Introducing … the B Corp

Enter, from stage left, the brash American cousin of social enterprise: the benefit corporation – or B Corp, for short. B Corps are for-profit companies which are certified by an independent process for having high levels of environmental and social performance, transparency and accountability. B Corps are hungry for private and corporate investment, and able to win it. For instance, child-centred education platform Altschool recently raised US$100m from Mark Zuckerberg, among others, as it aims to scale up its service.

B Lab – the certifying body – has driven changes to legislation in 30 US states to allow companies to formally establish themselves as B Corps.
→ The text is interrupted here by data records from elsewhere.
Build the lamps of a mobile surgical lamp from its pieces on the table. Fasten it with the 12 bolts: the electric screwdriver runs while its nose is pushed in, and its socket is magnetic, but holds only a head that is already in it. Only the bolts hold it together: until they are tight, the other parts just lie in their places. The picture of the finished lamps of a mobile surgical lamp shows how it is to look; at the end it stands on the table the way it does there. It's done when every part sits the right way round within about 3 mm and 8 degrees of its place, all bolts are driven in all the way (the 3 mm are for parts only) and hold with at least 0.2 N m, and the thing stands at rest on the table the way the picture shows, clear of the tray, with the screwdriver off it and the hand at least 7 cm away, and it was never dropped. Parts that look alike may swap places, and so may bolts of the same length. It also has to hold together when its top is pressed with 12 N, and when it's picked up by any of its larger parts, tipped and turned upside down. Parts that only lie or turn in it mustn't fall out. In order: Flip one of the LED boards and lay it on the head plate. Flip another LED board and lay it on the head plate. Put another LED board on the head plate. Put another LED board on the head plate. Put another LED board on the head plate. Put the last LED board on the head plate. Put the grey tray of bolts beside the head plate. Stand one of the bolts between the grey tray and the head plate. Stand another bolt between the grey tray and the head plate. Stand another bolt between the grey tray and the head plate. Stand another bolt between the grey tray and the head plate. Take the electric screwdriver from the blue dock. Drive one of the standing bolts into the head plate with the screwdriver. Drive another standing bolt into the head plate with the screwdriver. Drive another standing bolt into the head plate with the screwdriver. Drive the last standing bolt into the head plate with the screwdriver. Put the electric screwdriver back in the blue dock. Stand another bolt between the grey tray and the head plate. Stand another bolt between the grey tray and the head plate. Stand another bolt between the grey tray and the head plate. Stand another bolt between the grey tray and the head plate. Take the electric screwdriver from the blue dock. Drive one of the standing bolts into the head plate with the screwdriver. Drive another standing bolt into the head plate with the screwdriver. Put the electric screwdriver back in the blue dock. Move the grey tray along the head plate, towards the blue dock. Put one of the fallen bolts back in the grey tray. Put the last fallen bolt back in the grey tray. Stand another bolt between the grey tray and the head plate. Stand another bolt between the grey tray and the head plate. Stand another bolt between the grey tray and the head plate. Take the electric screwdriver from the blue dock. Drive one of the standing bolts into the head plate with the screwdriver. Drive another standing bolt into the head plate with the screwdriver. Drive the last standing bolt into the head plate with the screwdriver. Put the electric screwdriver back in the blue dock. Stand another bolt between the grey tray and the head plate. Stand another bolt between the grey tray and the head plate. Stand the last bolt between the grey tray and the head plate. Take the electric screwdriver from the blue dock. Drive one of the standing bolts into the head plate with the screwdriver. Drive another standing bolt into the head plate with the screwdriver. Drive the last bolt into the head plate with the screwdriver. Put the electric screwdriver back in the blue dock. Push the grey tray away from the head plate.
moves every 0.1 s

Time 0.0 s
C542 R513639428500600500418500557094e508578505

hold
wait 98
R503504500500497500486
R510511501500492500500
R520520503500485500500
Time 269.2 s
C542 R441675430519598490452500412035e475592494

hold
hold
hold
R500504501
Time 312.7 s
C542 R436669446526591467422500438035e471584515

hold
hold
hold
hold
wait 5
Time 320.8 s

B Lab also continues to certify what it calls social enterprises – but which people in the UK would see as private sector firms – in the US and internationally, regardless of their legal structure.

The Big Issue goes B Corp. from www.shutterstock.com

Now the B Corp is starting to make an appearance in the UK, too. Since B Lab UK launched in September 2015, they have certified 90 companies across 13 industry sectors, embracing the stalwarts of the social enterprise sector such as the Big Issue and Charity Bank. These appear alongside interesting brands including Lily’s Kitchen, a manufacturer of “proper food for pets” which is firmly in the for-private-profit camp.

Social Enterprise UK is cautiously supportive of B Corps, while pointing out that they are not all social enterprises by the UK definition. Furthermore, the global count of certified B Corps (around 1,600) is dwarfed not only by the 70,000 social enterprises in the UK, and the 160,000 registered charities in England and Wales alone. They’re even less common than Community Interest Companies, a legal form for the sector which was only launched in 2005.

As the Economist pointed out as far back as 2002, there’s a certain appeal to a concept which combines “the comforting European savour of ‘social’, plus the sharp American tang of ‘enterprise’”. The best way to combine these elements is still disputed, but as charities come under ever greater pressure to do more with less, social entrepreneurship has the potential to breathe new life into the third sector.